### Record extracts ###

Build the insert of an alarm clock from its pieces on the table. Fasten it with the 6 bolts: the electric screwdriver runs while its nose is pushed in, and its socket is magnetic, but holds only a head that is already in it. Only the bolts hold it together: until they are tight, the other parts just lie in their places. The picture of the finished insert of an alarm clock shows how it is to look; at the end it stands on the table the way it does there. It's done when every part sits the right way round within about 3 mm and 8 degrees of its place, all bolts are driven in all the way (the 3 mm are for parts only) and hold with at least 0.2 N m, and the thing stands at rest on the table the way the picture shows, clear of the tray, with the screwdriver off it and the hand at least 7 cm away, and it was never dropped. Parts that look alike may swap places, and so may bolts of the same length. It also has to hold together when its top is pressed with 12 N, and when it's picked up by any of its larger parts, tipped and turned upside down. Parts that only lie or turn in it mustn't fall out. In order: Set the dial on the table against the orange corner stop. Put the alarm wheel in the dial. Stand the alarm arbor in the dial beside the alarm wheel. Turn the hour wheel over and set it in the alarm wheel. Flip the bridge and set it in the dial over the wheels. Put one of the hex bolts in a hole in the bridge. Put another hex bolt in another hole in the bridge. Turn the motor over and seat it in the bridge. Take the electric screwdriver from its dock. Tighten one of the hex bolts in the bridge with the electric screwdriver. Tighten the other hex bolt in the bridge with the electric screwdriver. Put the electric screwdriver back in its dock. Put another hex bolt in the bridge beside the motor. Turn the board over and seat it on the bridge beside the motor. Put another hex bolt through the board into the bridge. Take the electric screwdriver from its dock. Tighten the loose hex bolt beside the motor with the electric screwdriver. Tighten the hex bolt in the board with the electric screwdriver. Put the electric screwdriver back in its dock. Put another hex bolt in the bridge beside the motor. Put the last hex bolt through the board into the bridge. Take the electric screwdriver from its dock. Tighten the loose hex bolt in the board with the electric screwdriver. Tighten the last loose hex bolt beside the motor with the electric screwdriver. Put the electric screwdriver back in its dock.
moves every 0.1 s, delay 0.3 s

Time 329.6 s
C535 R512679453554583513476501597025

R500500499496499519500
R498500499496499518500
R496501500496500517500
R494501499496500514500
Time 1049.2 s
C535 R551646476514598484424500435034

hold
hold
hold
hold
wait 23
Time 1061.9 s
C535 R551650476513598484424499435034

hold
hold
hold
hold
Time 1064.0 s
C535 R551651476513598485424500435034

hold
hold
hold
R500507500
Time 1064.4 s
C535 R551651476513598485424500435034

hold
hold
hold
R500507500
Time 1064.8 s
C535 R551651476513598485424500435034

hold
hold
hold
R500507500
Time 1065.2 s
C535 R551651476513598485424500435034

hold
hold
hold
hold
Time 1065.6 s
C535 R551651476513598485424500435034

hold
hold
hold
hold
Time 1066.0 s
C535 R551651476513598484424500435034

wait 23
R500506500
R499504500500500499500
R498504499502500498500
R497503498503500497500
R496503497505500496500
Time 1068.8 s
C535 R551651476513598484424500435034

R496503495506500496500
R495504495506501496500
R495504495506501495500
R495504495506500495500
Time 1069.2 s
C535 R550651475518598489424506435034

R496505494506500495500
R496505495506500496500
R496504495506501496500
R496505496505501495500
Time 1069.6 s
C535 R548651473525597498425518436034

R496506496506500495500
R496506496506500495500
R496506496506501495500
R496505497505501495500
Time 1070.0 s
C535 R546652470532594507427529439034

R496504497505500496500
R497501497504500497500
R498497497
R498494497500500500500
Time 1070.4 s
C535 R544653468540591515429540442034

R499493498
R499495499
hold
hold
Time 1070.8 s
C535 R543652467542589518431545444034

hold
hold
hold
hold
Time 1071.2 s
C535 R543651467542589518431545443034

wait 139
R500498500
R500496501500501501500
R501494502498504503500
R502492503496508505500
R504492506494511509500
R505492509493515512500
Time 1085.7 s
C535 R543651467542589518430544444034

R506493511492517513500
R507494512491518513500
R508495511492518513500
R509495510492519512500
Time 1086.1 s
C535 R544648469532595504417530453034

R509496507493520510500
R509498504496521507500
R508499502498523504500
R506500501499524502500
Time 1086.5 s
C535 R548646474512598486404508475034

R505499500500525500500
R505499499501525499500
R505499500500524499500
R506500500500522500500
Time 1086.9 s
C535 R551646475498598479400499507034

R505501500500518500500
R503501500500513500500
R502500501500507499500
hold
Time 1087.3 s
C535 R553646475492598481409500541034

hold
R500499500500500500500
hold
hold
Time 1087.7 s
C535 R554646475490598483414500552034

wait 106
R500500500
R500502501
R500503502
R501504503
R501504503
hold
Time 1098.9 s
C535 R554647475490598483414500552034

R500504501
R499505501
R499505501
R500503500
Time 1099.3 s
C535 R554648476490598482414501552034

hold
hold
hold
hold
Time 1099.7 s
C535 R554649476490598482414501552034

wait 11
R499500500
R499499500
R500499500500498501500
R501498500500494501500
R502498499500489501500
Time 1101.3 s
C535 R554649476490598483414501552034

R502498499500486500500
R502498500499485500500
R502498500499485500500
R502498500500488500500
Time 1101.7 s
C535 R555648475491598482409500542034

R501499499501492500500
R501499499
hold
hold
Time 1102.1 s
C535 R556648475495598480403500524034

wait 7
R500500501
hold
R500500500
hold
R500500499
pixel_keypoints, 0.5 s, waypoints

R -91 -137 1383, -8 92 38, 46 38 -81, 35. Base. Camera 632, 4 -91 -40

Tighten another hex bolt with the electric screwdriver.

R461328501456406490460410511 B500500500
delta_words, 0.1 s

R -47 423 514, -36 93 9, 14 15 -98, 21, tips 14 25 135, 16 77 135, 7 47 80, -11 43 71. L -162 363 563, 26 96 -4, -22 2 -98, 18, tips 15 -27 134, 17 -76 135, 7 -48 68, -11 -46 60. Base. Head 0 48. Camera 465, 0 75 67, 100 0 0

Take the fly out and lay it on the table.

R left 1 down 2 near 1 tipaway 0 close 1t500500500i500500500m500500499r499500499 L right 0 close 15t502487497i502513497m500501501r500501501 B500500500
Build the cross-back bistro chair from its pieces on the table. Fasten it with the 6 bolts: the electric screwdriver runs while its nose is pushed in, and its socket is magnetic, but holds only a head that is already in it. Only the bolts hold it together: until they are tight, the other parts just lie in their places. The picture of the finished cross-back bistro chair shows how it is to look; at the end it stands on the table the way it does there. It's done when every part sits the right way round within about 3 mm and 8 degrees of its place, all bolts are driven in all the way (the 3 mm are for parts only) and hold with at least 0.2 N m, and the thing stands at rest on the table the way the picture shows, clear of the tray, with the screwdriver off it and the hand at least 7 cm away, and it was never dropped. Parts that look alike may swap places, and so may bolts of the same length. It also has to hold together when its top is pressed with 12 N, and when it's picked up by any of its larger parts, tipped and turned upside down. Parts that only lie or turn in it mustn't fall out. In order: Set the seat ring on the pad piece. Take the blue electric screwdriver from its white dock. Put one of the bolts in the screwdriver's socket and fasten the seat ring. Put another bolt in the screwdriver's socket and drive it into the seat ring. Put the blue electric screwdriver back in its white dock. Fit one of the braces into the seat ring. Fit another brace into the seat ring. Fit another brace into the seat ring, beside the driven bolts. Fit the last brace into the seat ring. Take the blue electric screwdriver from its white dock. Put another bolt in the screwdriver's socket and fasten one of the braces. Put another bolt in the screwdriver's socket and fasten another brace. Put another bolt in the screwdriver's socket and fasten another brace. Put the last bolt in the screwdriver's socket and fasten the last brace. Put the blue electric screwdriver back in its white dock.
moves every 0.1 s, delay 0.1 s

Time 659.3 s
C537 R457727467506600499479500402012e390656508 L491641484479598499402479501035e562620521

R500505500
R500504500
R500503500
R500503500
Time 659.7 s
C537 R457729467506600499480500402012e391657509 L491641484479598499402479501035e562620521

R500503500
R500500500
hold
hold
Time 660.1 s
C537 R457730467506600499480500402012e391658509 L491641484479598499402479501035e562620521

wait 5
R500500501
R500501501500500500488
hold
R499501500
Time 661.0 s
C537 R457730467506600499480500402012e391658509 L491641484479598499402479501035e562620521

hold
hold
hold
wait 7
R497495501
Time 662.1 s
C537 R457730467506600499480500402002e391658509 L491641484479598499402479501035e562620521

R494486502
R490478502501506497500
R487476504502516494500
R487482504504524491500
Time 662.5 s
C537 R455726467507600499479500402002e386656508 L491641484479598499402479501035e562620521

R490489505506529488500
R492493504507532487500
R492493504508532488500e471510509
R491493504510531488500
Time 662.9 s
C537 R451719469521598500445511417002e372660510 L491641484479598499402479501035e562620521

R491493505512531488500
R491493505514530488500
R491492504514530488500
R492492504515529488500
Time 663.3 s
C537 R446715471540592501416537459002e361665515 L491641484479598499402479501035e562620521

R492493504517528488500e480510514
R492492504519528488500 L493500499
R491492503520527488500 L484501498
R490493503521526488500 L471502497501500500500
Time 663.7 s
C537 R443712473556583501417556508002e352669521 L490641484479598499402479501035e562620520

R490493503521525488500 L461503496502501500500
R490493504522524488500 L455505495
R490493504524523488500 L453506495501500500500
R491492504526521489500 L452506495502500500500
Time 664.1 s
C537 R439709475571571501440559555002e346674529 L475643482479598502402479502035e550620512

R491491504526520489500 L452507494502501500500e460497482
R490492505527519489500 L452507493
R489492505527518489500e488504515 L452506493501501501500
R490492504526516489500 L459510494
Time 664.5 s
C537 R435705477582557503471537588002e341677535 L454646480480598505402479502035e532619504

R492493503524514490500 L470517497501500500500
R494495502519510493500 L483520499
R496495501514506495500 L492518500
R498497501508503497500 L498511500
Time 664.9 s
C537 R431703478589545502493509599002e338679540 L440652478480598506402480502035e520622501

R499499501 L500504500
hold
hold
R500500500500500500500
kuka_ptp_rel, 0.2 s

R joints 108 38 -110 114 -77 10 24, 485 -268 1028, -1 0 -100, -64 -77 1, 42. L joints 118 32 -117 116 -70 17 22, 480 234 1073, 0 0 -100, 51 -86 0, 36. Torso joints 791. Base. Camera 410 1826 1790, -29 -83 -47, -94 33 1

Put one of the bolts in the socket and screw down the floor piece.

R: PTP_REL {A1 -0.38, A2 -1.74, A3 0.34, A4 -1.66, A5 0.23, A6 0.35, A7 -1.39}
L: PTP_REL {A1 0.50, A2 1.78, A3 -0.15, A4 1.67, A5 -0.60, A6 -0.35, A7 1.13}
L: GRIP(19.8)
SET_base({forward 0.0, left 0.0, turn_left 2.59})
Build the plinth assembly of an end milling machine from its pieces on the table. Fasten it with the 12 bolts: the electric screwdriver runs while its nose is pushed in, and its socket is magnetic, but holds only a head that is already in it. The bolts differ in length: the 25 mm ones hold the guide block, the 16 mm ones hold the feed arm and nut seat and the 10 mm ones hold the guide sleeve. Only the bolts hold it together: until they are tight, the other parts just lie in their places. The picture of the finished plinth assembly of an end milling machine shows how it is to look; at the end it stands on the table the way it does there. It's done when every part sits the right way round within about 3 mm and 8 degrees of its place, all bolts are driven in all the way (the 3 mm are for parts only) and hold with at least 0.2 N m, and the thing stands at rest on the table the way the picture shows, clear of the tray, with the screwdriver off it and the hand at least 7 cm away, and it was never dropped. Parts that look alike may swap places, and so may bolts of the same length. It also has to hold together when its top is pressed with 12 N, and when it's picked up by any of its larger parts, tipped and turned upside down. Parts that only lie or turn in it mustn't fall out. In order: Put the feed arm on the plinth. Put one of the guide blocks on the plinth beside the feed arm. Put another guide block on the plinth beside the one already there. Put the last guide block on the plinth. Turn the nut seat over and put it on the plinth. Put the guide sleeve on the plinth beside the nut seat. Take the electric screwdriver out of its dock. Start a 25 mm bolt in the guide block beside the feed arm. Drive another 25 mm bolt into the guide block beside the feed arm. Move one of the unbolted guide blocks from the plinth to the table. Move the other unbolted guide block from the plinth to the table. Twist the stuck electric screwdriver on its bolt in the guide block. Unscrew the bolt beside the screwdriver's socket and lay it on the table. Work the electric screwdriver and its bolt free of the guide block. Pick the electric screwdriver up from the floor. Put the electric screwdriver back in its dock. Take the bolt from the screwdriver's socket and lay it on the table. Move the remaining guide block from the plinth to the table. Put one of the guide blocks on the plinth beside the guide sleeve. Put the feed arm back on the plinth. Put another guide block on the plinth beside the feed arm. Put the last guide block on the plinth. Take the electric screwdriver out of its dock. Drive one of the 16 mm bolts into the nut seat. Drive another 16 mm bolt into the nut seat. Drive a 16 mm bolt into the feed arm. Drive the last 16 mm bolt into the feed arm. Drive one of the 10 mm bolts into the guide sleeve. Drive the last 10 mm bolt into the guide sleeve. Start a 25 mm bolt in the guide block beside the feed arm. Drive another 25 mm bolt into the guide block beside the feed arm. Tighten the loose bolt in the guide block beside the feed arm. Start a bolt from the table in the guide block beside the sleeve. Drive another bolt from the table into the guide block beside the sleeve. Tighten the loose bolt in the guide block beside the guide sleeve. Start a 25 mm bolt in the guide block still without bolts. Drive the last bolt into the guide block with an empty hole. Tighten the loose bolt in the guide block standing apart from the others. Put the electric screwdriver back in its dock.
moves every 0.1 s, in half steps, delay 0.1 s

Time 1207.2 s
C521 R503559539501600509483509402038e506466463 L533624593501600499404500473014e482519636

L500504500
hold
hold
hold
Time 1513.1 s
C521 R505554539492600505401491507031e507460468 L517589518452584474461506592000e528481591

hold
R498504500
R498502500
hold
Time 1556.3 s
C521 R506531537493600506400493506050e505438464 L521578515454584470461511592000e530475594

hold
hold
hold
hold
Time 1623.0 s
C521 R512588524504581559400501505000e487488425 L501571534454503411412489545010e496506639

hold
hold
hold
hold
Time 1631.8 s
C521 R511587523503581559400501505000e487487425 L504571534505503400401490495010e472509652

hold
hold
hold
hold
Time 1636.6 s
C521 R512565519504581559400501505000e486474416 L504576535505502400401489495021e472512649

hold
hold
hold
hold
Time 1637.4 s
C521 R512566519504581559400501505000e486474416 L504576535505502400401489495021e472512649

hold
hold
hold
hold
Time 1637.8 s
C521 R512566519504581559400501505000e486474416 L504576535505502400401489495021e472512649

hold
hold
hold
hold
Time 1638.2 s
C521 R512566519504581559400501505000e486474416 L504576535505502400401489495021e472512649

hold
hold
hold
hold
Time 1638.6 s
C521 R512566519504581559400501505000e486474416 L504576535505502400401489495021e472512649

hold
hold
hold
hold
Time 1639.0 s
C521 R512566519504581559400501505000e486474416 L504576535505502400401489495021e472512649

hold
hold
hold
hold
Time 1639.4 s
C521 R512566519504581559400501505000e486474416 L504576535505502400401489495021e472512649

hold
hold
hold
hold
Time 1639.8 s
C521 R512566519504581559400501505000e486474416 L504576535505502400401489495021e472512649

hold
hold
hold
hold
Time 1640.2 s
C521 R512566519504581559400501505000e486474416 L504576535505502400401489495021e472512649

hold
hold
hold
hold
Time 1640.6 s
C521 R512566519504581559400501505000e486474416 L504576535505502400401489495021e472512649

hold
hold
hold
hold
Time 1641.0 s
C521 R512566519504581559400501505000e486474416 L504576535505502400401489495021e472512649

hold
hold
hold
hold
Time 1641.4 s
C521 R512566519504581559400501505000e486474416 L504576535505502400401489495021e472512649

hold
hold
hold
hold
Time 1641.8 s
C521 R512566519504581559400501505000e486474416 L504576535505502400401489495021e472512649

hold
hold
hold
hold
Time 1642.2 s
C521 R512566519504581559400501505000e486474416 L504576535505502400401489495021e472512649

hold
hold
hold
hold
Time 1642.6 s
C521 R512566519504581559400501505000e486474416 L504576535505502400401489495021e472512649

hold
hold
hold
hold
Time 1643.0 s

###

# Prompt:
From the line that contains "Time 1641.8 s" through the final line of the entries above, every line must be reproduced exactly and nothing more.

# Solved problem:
Time 1641.8 s
C521 R512566519504581559400501505000e486474416 L504576535505502400401489495021e472512649

hold
hold
hold
hold
Time 1642.2 s
C521 R512566519504581559400501505000e486474416 L504576535505502400401489495021e472512649

hold
hold
hold
hold
Time 1642.6 s
C521 R512566519504581559400501505000e486474416 L504576535505502400401489495021e472512649

hold
hold
hold
hold
Time 1643.0 s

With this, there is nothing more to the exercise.